Wachstumsfaktorinhibitoren zur pharmakologischen Wundmodulation nach filtrierender Glaukomchirurgie am in-vitro-Beispiel des Tenonfibroblasten

Abstract

Ziel: Das Ziel einer postoperativen Nachsorge nach Trabekulektomie verlagert sich zunehmend von einer reinen Proliferationsunterdrückung zur Hemmung aller durch den Tenonfibroblasten kontrollierten Funktionen wie Proliferation, Migration, Extrazellulärmatrixproduktion und Transformation in Myofibroblasten. Die Regulation dieser Funktionen erfolgt durch eine konzertierte Aktion zahlreicher Wachstumsfaktoren. Wir untersuchten den Einfluss der Wachstumsfaktorinhibitoren Suramin und Genistein auf Tenonfibroblasten in vitro und verglichen die Ergebnisse mit denen des bereits etablierten Antimetaboliten 5-FU. Methode: Verwendet wurden Tenonfibroblasten- Primärkulturen. Die Untersuchung des Wanderungsverhaltens nach Zugabe der Medikamente erfolgte im Transwell Assay System, die des Proliferationsverhaltens einer definierten Zellzahl in einem cell-count- Verfahren. Der Fibronektingehalt in den Überständen behandelter Zellen wurde zu mehreren Untersuchungszeitpunkten mit Hilfe eines ELISA ermittelt. Die Bestimmung der Umwandlungrate von Tenonfibroblasten in Myofibroblasten nach Medikamentenzugabe erfolgte anhand einer doppelten Fluoreszenzfärbung. Ergebnisse: Alle verwendeten Medikamente waren in der Lage, die Migration von Tenonfibroblasten sowie die Transformation in Myofibroblasten zu inhibieren, jedoch gelang nie eine vollständige Unterdrückung. Die Proliferation wurde durch Suramin vergleichsweise geringfügig gehemmt. Dagegen lagen die Proliferationswerte von Genistein und 5-FU zu allen Untersuchungszeitpunkten im Bereich des Ausgangswertes.
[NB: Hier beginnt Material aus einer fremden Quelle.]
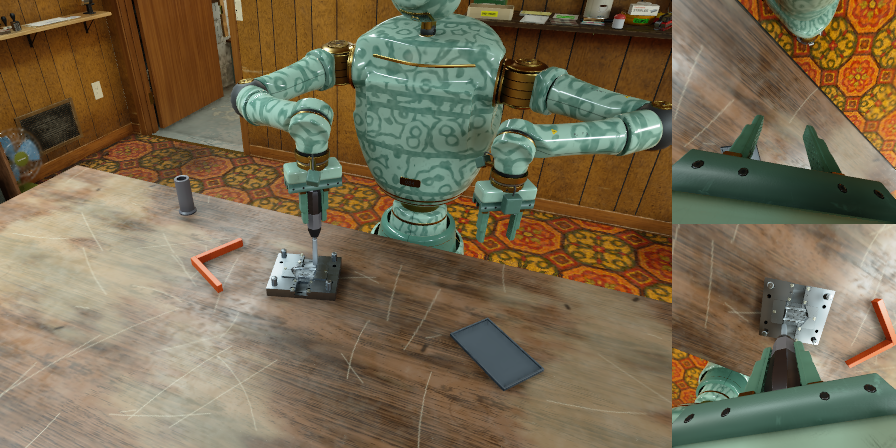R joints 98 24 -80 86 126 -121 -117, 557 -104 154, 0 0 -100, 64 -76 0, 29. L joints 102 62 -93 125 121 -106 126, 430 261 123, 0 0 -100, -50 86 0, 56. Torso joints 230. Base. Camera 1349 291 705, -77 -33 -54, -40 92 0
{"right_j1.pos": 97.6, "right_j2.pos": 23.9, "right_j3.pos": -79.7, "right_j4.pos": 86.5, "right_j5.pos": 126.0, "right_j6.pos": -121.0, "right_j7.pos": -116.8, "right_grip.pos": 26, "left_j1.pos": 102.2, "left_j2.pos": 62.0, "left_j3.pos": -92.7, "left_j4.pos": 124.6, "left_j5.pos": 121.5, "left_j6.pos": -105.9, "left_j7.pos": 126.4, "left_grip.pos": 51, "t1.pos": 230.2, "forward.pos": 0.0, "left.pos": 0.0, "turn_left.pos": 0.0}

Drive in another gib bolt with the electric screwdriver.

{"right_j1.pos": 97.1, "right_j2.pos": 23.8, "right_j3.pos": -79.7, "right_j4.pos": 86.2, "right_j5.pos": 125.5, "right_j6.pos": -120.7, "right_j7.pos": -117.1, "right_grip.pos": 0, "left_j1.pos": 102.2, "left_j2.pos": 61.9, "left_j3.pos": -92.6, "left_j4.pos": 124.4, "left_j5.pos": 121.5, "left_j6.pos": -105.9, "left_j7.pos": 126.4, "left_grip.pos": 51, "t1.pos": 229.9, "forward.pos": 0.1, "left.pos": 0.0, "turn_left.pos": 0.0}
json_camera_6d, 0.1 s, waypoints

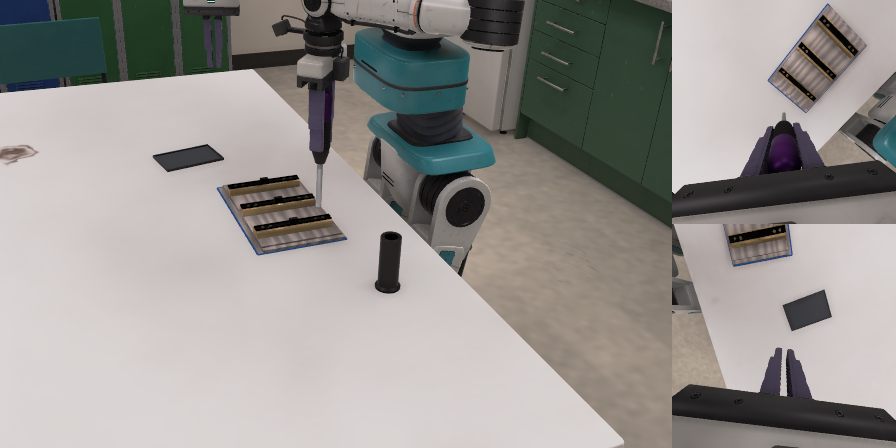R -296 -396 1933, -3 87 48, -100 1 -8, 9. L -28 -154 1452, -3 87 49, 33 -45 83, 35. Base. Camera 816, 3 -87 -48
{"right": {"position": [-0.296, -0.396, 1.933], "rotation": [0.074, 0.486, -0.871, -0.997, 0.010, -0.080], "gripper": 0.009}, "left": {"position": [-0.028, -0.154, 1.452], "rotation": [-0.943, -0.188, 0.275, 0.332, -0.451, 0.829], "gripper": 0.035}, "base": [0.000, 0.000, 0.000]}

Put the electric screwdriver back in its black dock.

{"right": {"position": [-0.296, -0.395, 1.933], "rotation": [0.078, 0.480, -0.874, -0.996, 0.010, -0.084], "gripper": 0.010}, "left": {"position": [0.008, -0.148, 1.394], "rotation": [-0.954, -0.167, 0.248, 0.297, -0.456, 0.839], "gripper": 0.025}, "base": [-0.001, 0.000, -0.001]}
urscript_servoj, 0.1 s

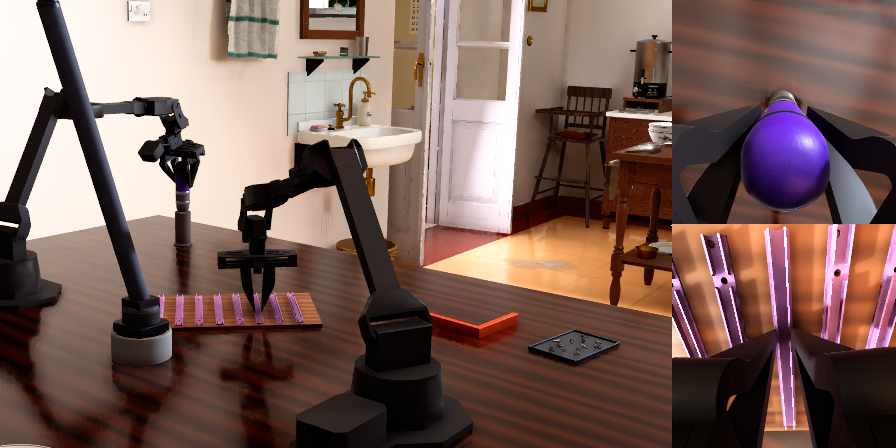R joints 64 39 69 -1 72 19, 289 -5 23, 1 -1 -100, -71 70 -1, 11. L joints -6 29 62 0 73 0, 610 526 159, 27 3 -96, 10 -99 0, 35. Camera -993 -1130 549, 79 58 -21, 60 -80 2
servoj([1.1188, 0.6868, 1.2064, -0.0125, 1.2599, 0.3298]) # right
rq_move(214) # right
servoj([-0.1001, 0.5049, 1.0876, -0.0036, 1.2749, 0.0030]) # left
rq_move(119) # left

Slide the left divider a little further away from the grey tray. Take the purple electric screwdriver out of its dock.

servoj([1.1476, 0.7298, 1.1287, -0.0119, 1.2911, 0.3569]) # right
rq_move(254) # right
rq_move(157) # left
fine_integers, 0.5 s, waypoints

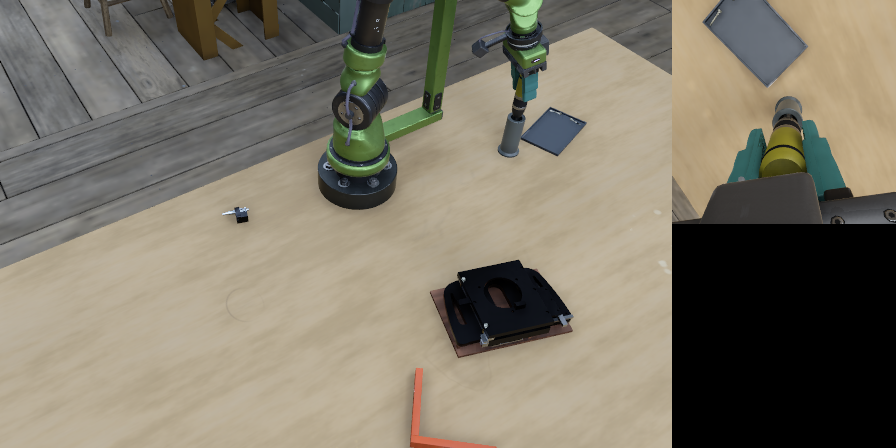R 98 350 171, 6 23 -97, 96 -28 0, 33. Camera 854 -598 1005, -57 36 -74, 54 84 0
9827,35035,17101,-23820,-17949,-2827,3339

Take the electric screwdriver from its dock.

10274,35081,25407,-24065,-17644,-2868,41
Alle untersuchten Medikamente verringerten die Fibronektinexpression des Tenonfibroblasten um ca. 50%. Schlussfolgerungen: Sowohl Genistein als auch Suramin sind in der Lage, die Funktionen des Tenonfibroblasten signifikant zu hemmen. Genistein hat dabei in einzelnen Zellfunktionen zeitweise eine stärkere Wirkung als das etablierte 5-FU. Suramin hatte einen schwächeren Effekt auf die Fibroblastenfunktionen als 5-FU.
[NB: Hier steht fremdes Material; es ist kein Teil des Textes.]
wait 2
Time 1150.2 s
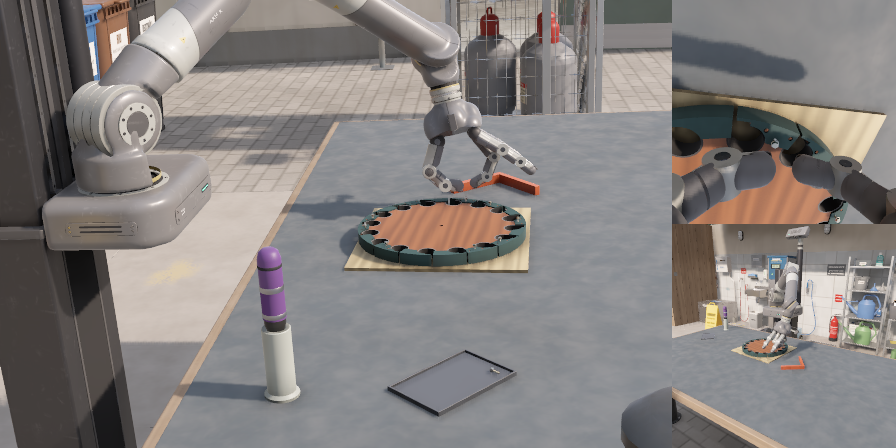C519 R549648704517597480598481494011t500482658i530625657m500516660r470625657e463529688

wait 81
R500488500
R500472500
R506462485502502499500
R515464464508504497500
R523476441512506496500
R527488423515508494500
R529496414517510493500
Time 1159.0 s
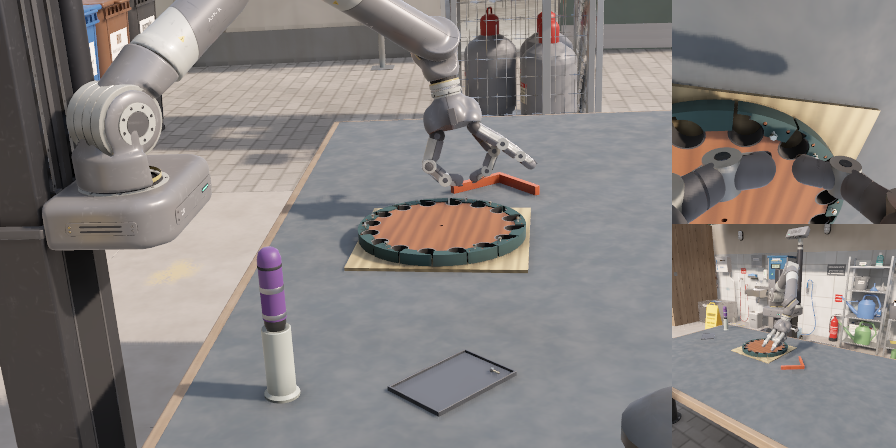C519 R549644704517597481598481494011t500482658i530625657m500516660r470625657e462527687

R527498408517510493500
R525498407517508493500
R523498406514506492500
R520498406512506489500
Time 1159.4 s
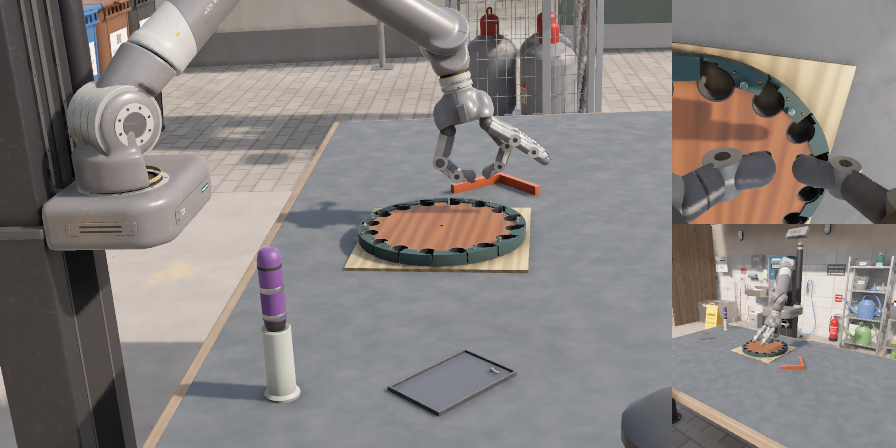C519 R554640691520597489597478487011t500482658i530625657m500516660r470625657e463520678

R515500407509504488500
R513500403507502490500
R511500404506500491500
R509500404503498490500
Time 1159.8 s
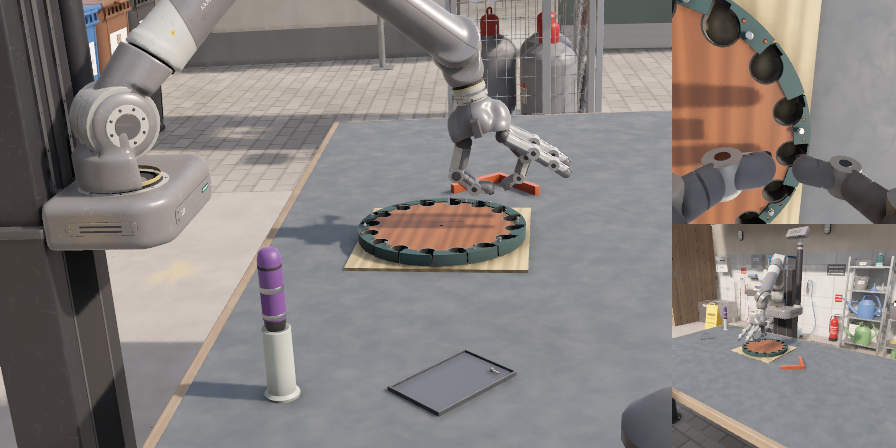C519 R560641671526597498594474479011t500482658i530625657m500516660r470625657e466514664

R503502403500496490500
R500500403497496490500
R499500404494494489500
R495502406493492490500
Objective: The goal of postoperative care after trabeculectomy shifts increasingly from a pure suppression of proliferation of human tenon s capsule fibroblasts to an inhibition of all functions controlled by these cells including proliferation, migration, extracellular matrix production and transformation to myofibroblasts. The regulation of these functions is achieved by a concerted action of numerous growth factors. We analyzed the impact of growth factor inhibitors such as Suramin and Genistein on tenon fibroblasts in vitro and contrasted the results to the already established antimetabolite 5-FU. Methods: Primary cultures of tenon fibroblasts were used. The migration behaviour after addition of the drugs was tested in a transwell assay system. The examination of proliferation behaviour of a defined cell number was studied with a cell count method. The fibronectin content of supernatants was analyzed at several time points with an ELISA. The determination of the transformation rate from tenon fibroblasts tomyofibroblasts after addition of the drugs was carried out on the basis of a double fluorescence staining. Results: All drugs applied were able to inhibit the migration of tenon fibroblasts as well as their transformation to myofibroblasts. However, a complete suppression of these functions was not achieved. Suramin inhibited the proliferation only slightly. In contrast, the proliferation level of genistein and 5-FU was in the range of the initial values at all times of assessment. All tested drugs diminished the expression of fibronectin by 50 %. Conclusions: Both Genistein and Suramin are capable of inhibiting the functions of the human tenon fibroblast significantly. Genistein has a stronger effect in specified cell functions than the well- established 5-FU. Suramin has a weaker effect on fibroblast-functions than 5-FU.